I’m overwhelmed every minute of every day. If I walk, I am overwhelmed by contact with the earth and the air. If I stare out a window, I am overwhelmed by the complexity and beauty of the world. If I lay down and close my eyes, I’m overwhelmed by the burden of simply existing, by the passage of time and the perplexing nature of humanity. The only time I’m at ease is when I dream.

This has always been my blessing and my curse: to see the world unfiltered by language or thought. My brain is always struggling to process a virtually infinite flood of information, even when nothing in particular is happening. Of course, the world will not allow me to exist in a neutral state for long.

If I put on clothes, I am disturbed by the sensation of the fabric. If I try to speak, I am struck dumb by the power of language, and paradoxically, by the absolute impossibility of true communication. If another person looks at me, I am paralyzed by uncertainty. What do they see? Who do they think I am?

I’ve survived this long by assembling a set of coping mechanisms into a functional persona. This is called masking. The mask hides my extreme sensitivity. The mask feels no pain, betrays no weakness. It turns incoming threats into mere ideas and then deflects them with jokes and irony.

Masking became easier when I went through puberty, because my emotions were muted on a chemical level. I got fairly adept at pretending to be a functioning adult. I was hollow inside, unfulfilled and suicidal, but I could contain those anxieties and keep moving, thanks to the mask.

Eventually, I learned what it really meant to be autistic and transgender, thanks to western science finally going back and fact-checking the fucking Nazis. For the first time, I had words to describe what I was going through, and guidance to help me fix my fractured psyche. Medical science was advocating for me, and some politicians were, too. It was easily the greatest miracle I have seen in my forty-four years on this planet.

Needless to say, we can’t have nice things.

Have you ever wondered what would happen if the president declared, without warning, that all people like you are fired from their jobs? He did that, remember, to trans people in the military, and before you say well, that’s the military, keep in mind he wasn’t supposed to be able to do that either.

I’ve thought about it. My coworkers would be shocked. My supervisors would object. But at some point, they would be powerless to stop it. At some point they would either join me in the firing line or reluctantly let me go.
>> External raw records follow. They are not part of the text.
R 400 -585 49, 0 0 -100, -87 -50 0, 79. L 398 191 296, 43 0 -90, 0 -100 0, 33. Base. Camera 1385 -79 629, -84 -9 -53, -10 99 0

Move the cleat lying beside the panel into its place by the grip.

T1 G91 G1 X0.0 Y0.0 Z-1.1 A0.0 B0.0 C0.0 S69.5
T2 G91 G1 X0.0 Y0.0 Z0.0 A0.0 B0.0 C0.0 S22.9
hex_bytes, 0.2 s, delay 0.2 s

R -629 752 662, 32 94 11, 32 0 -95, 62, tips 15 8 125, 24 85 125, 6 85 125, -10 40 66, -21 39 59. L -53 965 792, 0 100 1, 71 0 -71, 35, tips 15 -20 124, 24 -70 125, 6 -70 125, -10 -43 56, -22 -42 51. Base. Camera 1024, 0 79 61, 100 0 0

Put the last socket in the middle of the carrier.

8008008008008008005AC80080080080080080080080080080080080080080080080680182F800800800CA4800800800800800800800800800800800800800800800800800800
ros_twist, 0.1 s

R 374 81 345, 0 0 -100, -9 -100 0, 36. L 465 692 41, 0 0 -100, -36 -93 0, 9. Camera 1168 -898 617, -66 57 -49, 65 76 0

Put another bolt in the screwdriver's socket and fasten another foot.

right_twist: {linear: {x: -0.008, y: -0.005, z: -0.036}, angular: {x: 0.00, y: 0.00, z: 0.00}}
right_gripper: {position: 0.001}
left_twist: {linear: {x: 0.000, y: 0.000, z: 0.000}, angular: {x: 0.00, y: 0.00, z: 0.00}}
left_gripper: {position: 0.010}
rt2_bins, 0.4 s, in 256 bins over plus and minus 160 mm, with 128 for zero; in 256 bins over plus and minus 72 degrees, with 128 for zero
Have you ever wondered what would happen if the governor of your state declared that people like you are no longer eligible for medication and health care? This happened recently in Florida. I’ve thought about it. I’m not sure what exactly would happen. I have enough money saved up, for the time being, that I could probably go gray market and not suffer too badly. But if my savings dried up and I had to quit taking estradiol, my mental health would rapidly deteriorate. Eventually I would probably suffer from hormone deficiency and get brittle bones but I figure I would break down and either kill myself, starve, or be hospitalized long before that.

So in the midst of all this horror I reach out to people like me. I forge bonds with them. I care for them and they care for me, and we each grow stronger, more secure. I’m learning how to feel emotions deeply again, like I did as a child. I’m learning how to take off the mask. I’m learning how to be in love.
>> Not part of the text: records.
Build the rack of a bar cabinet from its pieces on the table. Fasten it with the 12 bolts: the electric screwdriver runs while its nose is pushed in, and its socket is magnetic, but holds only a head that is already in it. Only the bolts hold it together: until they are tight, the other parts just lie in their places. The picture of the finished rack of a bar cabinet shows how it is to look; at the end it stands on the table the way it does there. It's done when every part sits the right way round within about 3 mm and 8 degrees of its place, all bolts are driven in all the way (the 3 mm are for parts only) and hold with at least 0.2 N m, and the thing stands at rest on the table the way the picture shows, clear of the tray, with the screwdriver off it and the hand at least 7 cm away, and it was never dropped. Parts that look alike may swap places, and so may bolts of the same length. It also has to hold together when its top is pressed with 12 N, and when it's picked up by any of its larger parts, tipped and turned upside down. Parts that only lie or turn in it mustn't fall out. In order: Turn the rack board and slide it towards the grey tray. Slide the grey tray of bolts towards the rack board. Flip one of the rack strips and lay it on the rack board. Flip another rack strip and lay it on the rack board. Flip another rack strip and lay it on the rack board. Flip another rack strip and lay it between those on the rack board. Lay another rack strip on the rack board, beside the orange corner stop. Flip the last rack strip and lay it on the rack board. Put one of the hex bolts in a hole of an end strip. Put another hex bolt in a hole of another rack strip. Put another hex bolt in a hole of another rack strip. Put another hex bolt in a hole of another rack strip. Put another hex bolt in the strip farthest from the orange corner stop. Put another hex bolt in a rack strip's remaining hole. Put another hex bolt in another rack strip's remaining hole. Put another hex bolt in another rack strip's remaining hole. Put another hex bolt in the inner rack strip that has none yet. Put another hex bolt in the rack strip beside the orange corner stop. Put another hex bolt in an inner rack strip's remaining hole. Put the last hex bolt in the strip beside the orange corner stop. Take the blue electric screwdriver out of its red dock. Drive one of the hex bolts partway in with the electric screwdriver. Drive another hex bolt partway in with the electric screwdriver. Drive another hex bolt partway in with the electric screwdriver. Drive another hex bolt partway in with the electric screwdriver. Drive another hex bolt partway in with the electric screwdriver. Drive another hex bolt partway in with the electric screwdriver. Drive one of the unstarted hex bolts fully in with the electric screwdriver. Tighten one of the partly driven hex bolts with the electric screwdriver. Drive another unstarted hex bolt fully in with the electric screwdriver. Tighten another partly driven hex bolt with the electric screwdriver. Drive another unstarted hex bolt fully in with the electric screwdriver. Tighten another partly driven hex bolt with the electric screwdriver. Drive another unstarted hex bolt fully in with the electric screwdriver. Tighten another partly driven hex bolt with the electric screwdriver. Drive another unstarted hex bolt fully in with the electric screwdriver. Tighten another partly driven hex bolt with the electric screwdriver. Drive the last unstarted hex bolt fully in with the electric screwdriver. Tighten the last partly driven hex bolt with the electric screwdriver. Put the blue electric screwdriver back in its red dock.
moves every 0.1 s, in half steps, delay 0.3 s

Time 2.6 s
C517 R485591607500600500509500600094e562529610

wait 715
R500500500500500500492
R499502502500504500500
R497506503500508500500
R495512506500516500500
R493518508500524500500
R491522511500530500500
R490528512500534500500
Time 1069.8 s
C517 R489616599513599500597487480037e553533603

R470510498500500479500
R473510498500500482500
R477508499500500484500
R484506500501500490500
There’s just one problem. Love makes the danger infinitely more terrifying. I am devastated by caring this much. I am afraid my heart will tear itself apart from the trembling. I don’t know if I will survive loving someone in a world like this.

I keep all this to myself. What’s the point in trying to explain? Few will understand, even fewer will care, and none will have the power to stop it. Inevitably, this makes me bitter. I feel like a hypocrite. I feel like I’m being paid to be a hypocrite by other hypocrites. But I can’t stop, can I? To stop would be to give up and let the bastards win.

It’s hard to think straight. It’s hard to sit still for eight minutes let alone eight hours. It’s hard to pretend I care about anything besides the safety of the people I love. This is how it feels to go on working in the shadow of genocide. You realize that all stability, loyalty, safety, and humanity will evaporate in an instant if someone in power decides to get rid of you. All your effort and good behavior is worth as much as a one hundred dollar bill printed on toilet paper.